Er selbst hört in schlechten Momenten Prince und Stevie Wonder, aber auch mal Michael Jackson. "Als ich von seinem Tod hörte, hatte ich eine Live-Sendung im Radio. Das war echt schlimm. Ich habe dann nur noch Michael Jackson-Songs gespielt. Er war der größte Popmusiker aller Zeiten. Vor zehn Jahren habe ich noch gesagt, das sind die Beatles, vor 20Jahren Public Enemy. Die Beatles sind auch immer noch die größten Musiker aller Zeiten, aber Michael ist der Größte, was meine Musik angeht."
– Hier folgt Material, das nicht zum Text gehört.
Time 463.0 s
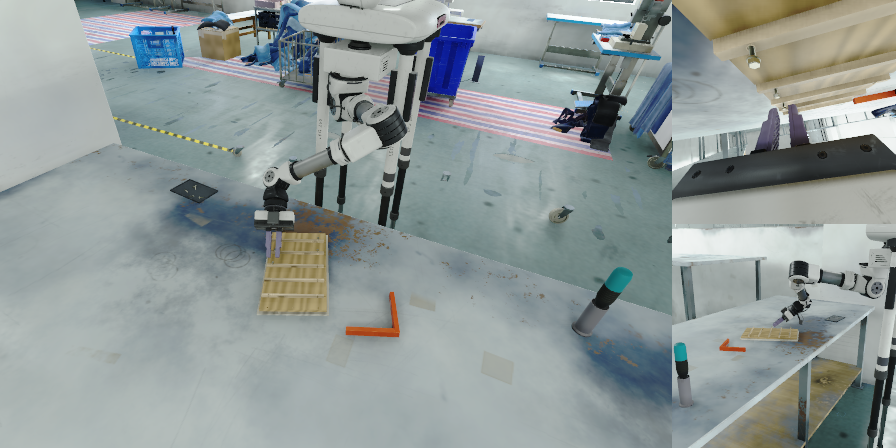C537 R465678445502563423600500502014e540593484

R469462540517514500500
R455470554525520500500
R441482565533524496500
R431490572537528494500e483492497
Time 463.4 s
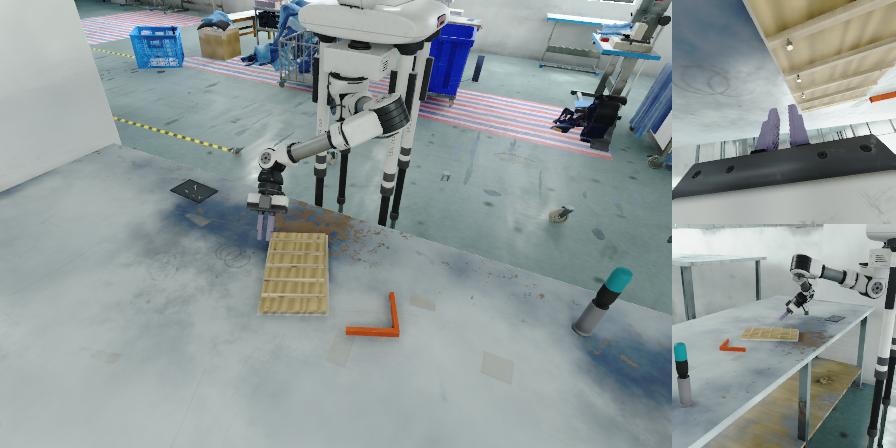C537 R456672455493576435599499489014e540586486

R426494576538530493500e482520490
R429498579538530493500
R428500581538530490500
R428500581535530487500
Seine Art von Musik ist eine besondere Mischung aus Funk, Soul, Rap und Reggae. Noch fünf Minuten, lautet jetzt die Ansage. Der Nächste wartet schon. Also schnelle Fragen und Antworten. Entspannung findet er nicht beim Sport ("das ist nur der Ausgleich zum Texten"), sondern an einem freien Tag. Dann schläft er aus, besucht Freunde und "halte sie von der Arbeit ab". Ob er sich die eigene Musik anhört? "Ne, das ist so, wie Charlotte Roche es auch schon sagte - als würde man sein eigenes Sperma trinken."
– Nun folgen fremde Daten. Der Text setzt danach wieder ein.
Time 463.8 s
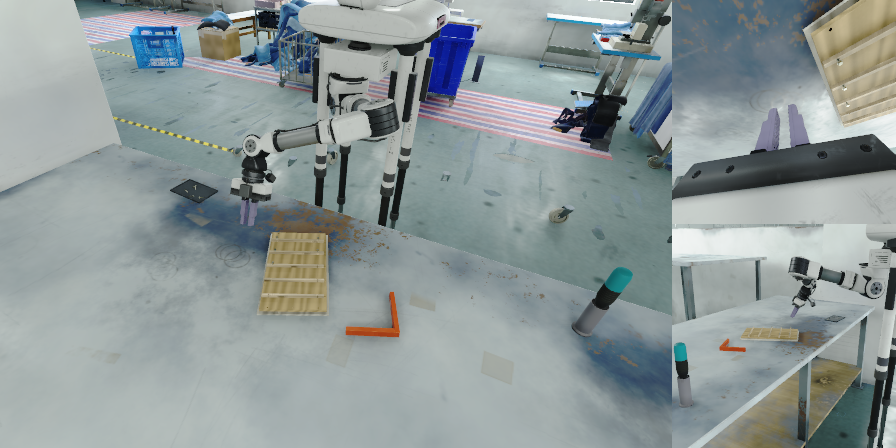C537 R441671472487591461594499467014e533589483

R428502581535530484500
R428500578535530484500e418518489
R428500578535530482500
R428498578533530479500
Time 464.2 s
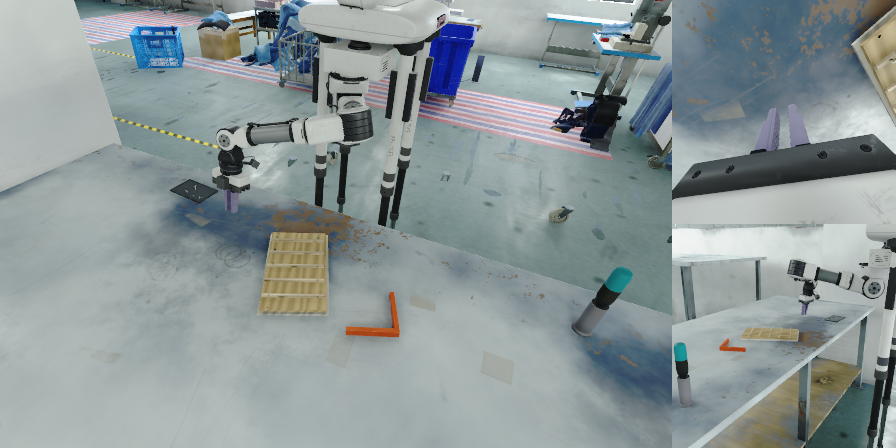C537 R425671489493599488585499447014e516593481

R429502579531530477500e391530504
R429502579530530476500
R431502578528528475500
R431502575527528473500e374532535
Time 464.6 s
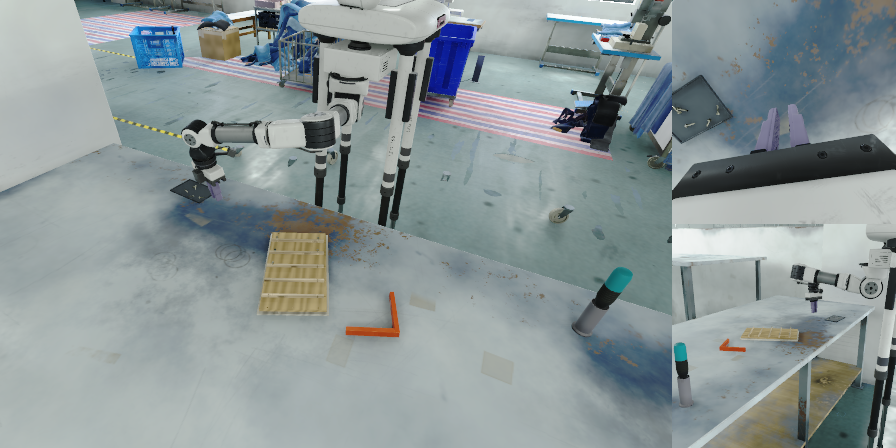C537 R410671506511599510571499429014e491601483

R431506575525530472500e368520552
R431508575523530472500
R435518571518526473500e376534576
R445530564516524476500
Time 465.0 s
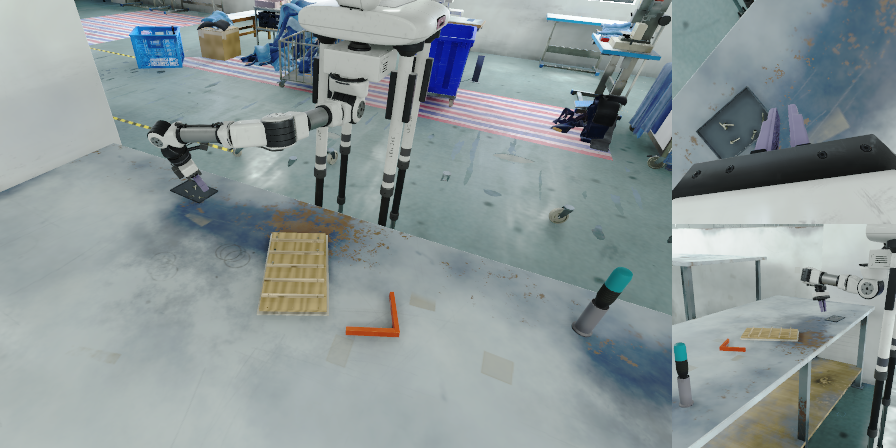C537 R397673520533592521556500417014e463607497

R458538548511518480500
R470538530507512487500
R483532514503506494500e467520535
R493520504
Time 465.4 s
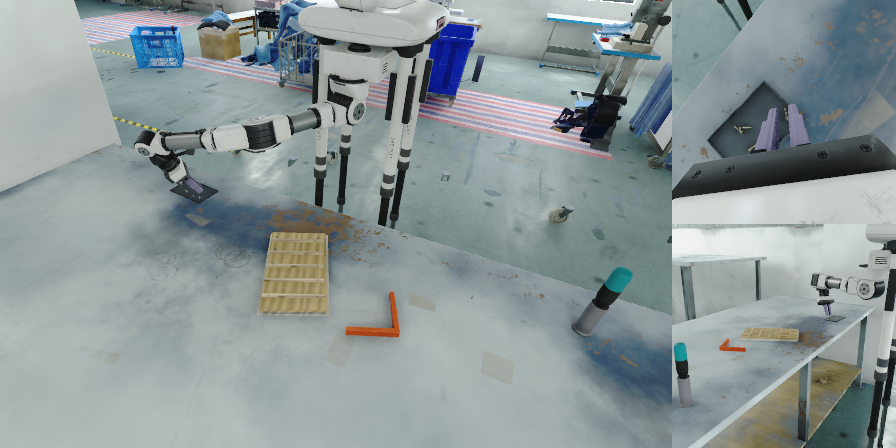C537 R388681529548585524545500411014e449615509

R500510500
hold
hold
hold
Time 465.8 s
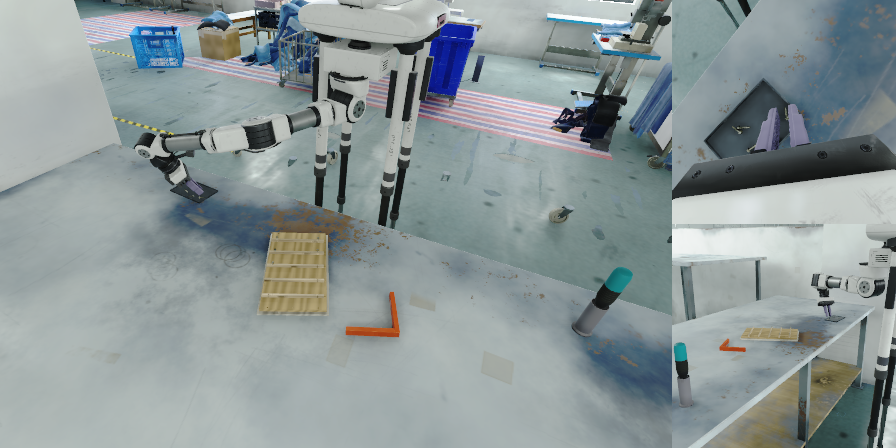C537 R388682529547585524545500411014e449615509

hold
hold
Im Herbst geht es auf Tour. Gibt es einen Ort, an dem er gerne spielen möchte? Er überlegt lange, sehr lange sogar. "Im Apollo Harlem Theater in New York, denn New York ist für mich die derbste Stadt der Welt." Nicht in Hamburg? "Und in der Color-Line-Arena natürlich", schiebt er nach. Ein hartes Geschäft? Jan Delay lacht zum Abschied.